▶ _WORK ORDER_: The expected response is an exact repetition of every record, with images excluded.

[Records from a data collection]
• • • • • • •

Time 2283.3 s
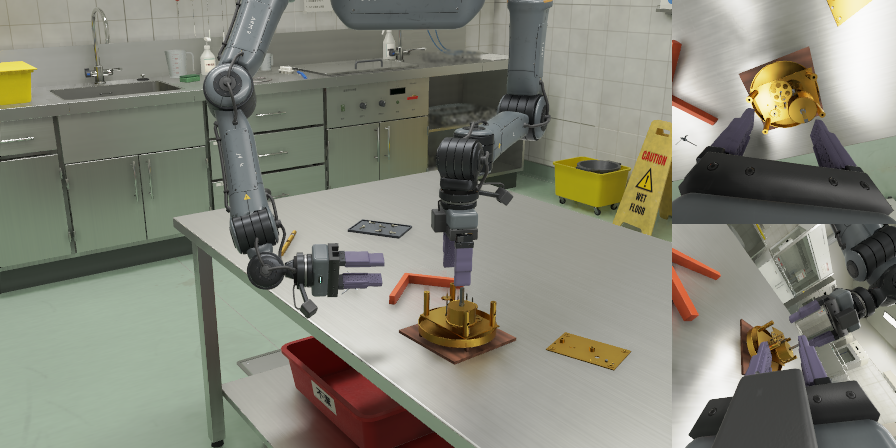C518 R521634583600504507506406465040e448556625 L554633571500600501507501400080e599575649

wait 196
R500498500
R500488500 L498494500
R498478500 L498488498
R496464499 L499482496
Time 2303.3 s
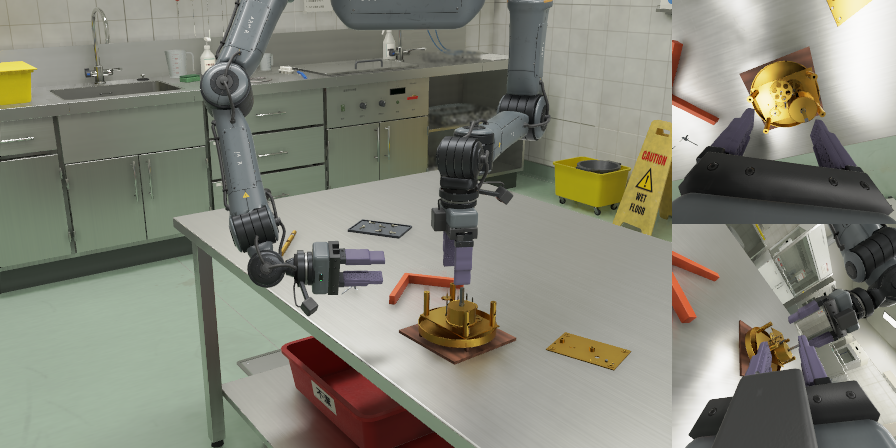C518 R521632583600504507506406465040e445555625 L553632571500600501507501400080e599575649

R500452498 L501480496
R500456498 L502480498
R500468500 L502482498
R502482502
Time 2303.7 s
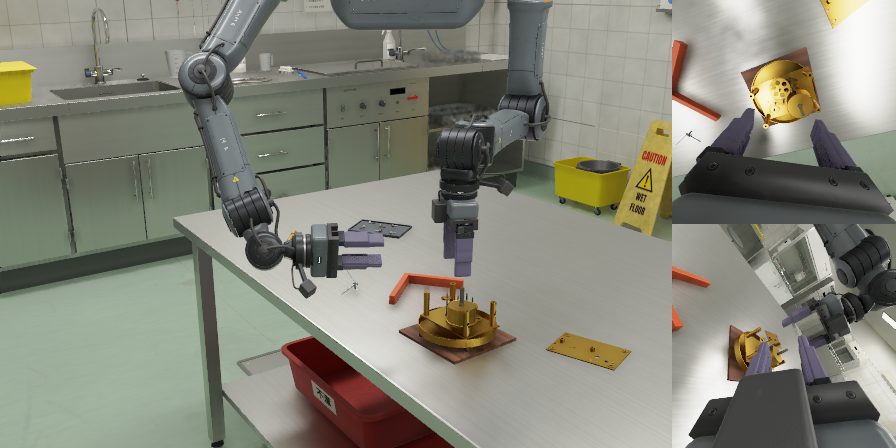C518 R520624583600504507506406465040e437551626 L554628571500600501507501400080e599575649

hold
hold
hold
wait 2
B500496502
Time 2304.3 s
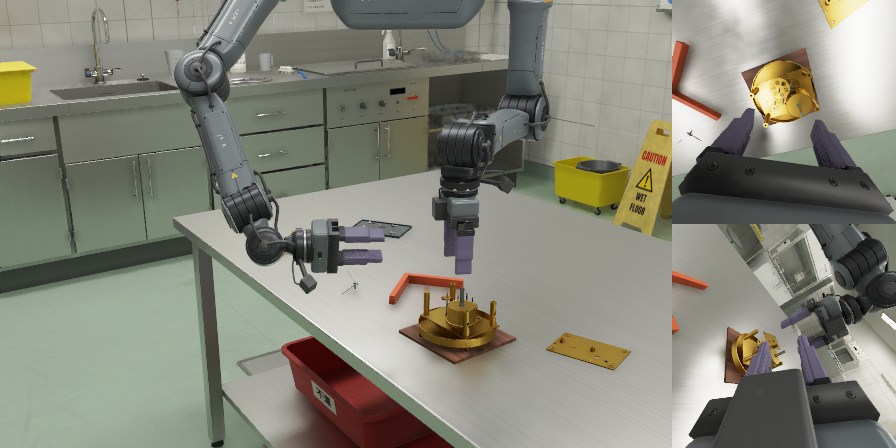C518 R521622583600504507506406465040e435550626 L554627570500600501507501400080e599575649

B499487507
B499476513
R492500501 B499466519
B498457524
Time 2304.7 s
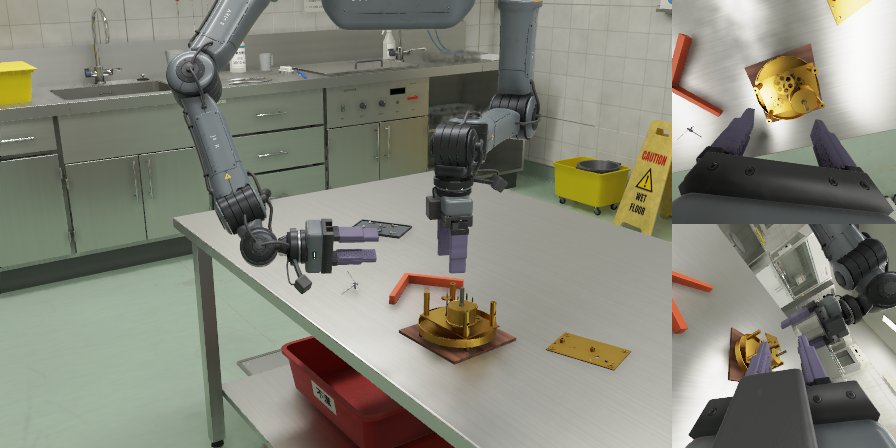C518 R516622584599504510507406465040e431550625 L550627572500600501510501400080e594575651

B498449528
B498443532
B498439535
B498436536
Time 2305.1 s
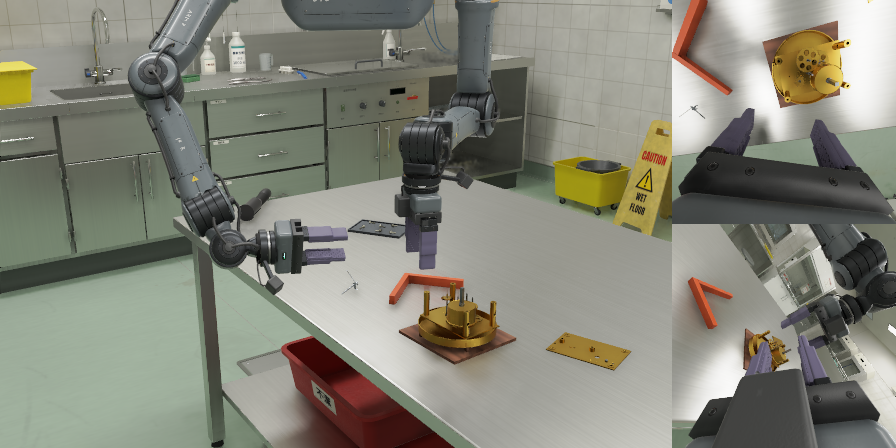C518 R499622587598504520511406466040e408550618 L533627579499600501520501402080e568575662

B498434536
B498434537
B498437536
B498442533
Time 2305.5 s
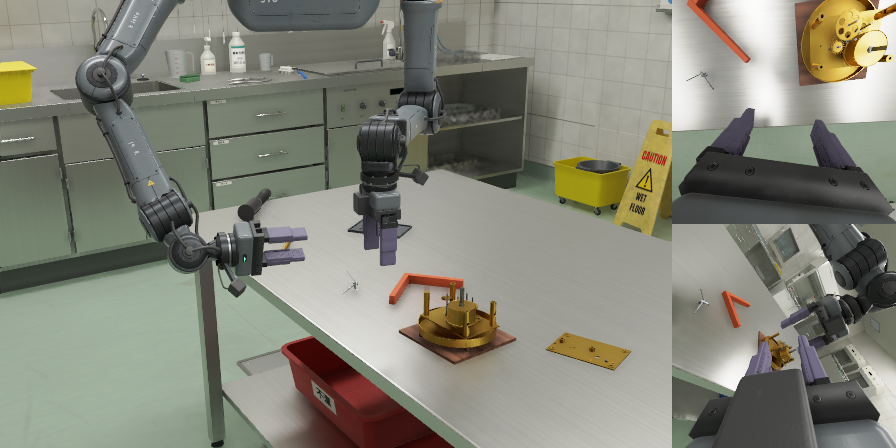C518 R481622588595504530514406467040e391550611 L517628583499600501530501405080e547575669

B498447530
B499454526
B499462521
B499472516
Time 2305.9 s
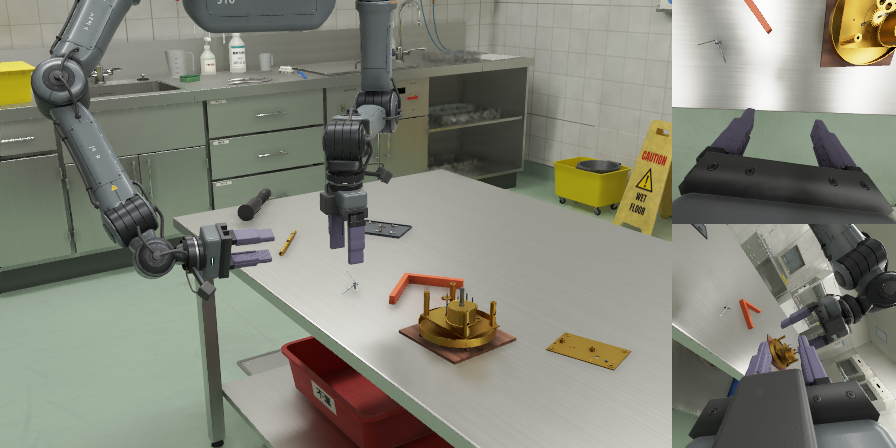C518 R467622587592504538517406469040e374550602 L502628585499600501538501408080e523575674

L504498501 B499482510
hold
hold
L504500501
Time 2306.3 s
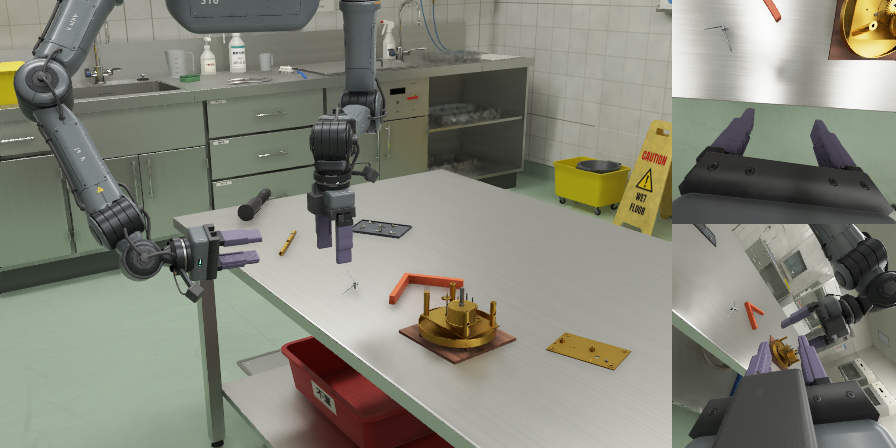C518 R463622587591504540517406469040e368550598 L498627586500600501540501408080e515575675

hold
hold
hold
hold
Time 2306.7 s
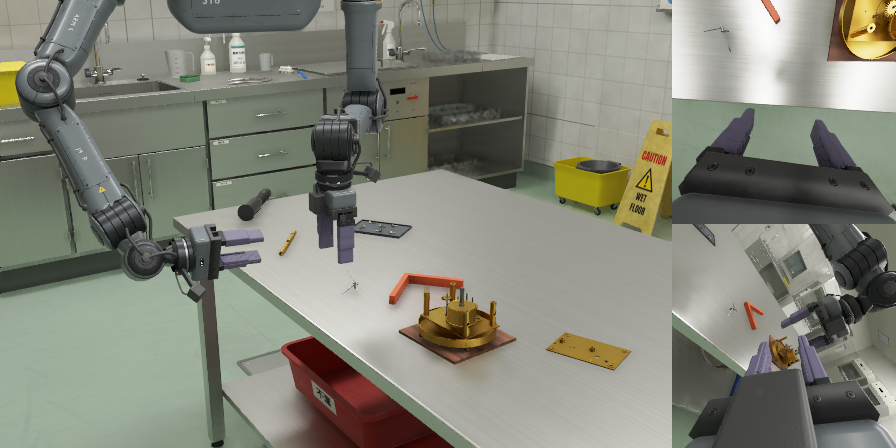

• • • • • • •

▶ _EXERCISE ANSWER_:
Time 2283.3 s
C518 R521634583600504507506406465040e448556625 L554633571500600501507501400080e599575649

wait 196
R500498500
R500488500 L498494500
R498478500 L498488498
R496464499 L499482496
Time 2303.3 s
C518 R521632583600504507506406465040e445555625 L553632571500600501507501400080e599575649

R500452498 L501480496
R500456498 L502480498
R500468500 L502482498
R502482502
Time 2303.7 s
C518 R520624583600504507506406465040e437551626 L554628571500600501507501400080e599575649

hold
hold
hold
wait 2
B500496502
Time 2304.3 s
C518 R521622583600504507506406465040e435550626 L554627570500600501507501400080e599575649

B499487507
B499476513
R492500501 B499466519
B498457524
Time 2304.7 s
C518 R516622584599504510507406465040e431550625 L550627572500600501510501400080e594575651

B498449528
B498443532
B498439535
B498436536
Time 2305.1 s
C518 R499622587598504520511406466040e408550618 L533627579499600501520501402080e568575662

B498434536
B498434537
B498437536
B498442533
Time 2305.5 s
C518 R481622588595504530514406467040e391550611 L517628583499600501530501405080e547575669

B498447530
B499454526
B499462521
B499472516
Time 2305.9 s
C518 R467622587592504538517406469040e374550602 L502628585499600501538501408080e523575674

L504498501 B499482510
hold
hold
L504500501
Time 2306.3 s
C518 R463622587591504540517406469040e368550598 L498627586500600501540501408080e515575675

hold
hold
hold
hold
Time 2306.7 s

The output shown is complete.